You use plugins to do things an LLM can't do alone, such as retrieving data from external data sources or completing tasks in the real world.

For example, an LLM can't send an email, so to add that function to a chat app, you'd need to create a plugin. To process text from the emails, you could use core plugins, such as the ConversationSummaryPlugin.

Make sure you clearly document the functions in your plugins—planners use this information to determine what functions are available.

Planners

A planner can analyze available functions and come up with alternate ways to reach the goal.

Calling plugin functions isn't always efficient. For example, say you want to sum the numbers between 1 and 100. You could call a math plugin, but the LLM would need to make a separate call for each number.

Moreover, the best sequence and combination of functions to reach a goal depends on the details. For example, suppose you're building an email chat helper app, so you include a plugin to enable sending emails. However, some emails might need a different action, such as a meeting request without RSVP—sending a reply isn't necessary, but adding a calendar item is. A planner looks at all available functions and comes up with efficient ways to reach goals.

Copilots add user interaction

Process automation has many benefits, but sometimes the user needs to make decisions along the way. An agent can't automate user actions.

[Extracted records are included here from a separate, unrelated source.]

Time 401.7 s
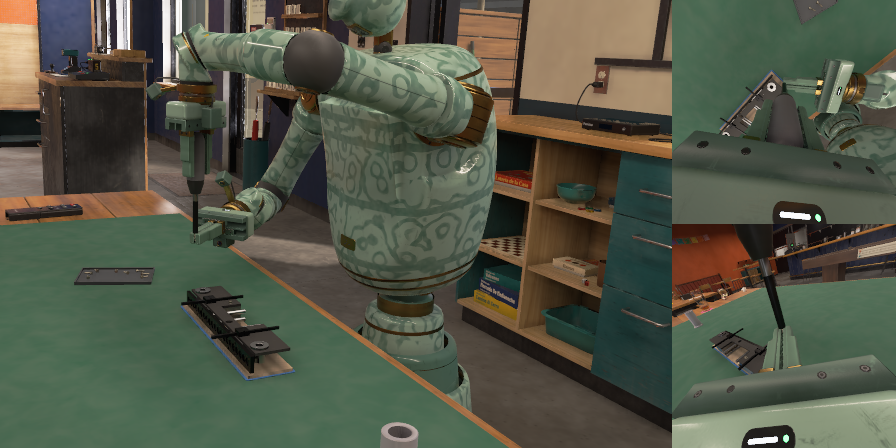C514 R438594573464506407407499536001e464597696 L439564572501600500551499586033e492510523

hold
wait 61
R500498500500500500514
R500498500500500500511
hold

That's where copilots come in.

An agent in your email chat app might produce the following plan for sending an email:

  1. Get the user's email address and name
  2. Get the email address of the recipient
  3. Get the topic of the email
  4. Generate the subject and body of the email
  5. Send the email

Very handy, but what if the user doesn't like the email body? A copilot adds a user interaction step to the plan:

  1. Get the user's email address and name
  2. Get the email address of the recipient
  3. Get the topic of the email
  4. Generate the subject and body of the email
  5. Review the email with the user and make adjustments
  6. Send the email

Semantic Kernel Chat Copilot app

To get started with copilots, try the Semantic Kernel Chat Copilot, a reference application for building a chat experience with an AI agent.